On assembly, the installation of the side panels or louver panels 13 is quickly and efficiently accomplished. Tabs 61 on the bottom of the panel 13, as shown in FIG. 4, fit into corresponding recesses 62, also seen in FIGS. 7 and 8, in the base panel 12. Several of these are included at the bottom of each side panel. The top of the side panel 13 rests against a vertical flange 63. The panel is held in place at the top with rotating latches 64 having external heads 66 preferably adapted for rotation by hand. The overlap of the side panel or louver panel 13 at its top with the vertically depending flange 63 of the top panel and with the base, at the bottom, eliminates any significant passage of air at these joints, even if the fit is not tight.

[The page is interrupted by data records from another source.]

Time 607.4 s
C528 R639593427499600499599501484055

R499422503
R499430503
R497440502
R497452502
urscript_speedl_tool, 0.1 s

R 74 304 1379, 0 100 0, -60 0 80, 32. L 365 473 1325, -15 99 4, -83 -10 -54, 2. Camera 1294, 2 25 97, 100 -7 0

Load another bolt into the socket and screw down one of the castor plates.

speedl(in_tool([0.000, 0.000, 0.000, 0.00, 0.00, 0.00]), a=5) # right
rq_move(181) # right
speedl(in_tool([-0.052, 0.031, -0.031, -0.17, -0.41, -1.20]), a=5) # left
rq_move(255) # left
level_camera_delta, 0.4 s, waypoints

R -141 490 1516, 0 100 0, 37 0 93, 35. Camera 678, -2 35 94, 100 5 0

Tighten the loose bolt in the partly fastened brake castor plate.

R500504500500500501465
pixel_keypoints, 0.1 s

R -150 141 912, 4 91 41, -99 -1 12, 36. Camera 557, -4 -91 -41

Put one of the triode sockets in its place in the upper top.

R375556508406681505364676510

There is a similar overlap of the side panels at the corners, as shown in FIG. 9, with the same effect on elimination of air leakage.
FIG. 7 shows the common inlet junction box 34, as described above. Built into the box 34 is an overflow outlet 67 for draining off excess water from the collection basin 31, should an excess occur. FIG. 7 also shows a drain 68 for the unit, formed at a low point in the bottom of the basin 31 of the base panel 12.
The base also includes a raised lip 69, as shown in FIGS. 7 and 3, at its outer periphery to catch any drips or leaks that may venture beyond the confines of the side panel.
FIG. 8, showing the underside of the base 12 with a cooled air exit opening 71, illustrates an extension flange 72 on the underside of the base around the opening 71 to make installation of the unit to downstream duct work easier. The duct work (not shown) leads from the exit air opening 72 to the space to be cooled. Also shown in FIG. 8 are feet 74 on the underside of the base to facilitate attachment of the unit to a support frame in a standard installation. At the periphery of the opening 71 there are additionally provided series of tie down brackets 75, provided for mobile home installations where a support frame cannot be fastened to the roof.
FIG. 9 shows, in plan section, the manner in which adjacent louver panels 13a and 13b abut and overlap at corners. The right edge of each panel 13, as shown on the panel 13a, includes a protruding flange structure 77 providing a V-shaped notch 78. The left edge of the adjacent panel (13b in FIG. 9) has a protruding flange structure 79 with an end 81 complementarily shaped to nestle in the V-shaped notch 78. As noted above, this overlap-type interfit prevents any significant leakage at corners.
The preferred embodiment described herein is intended to be purely illustrative, and not limiting of the scope of the invention. Other embodiments and variations will be apparent to those skilled in the art and may be made without departing from the essence and scope of the invention as defined in the following claims.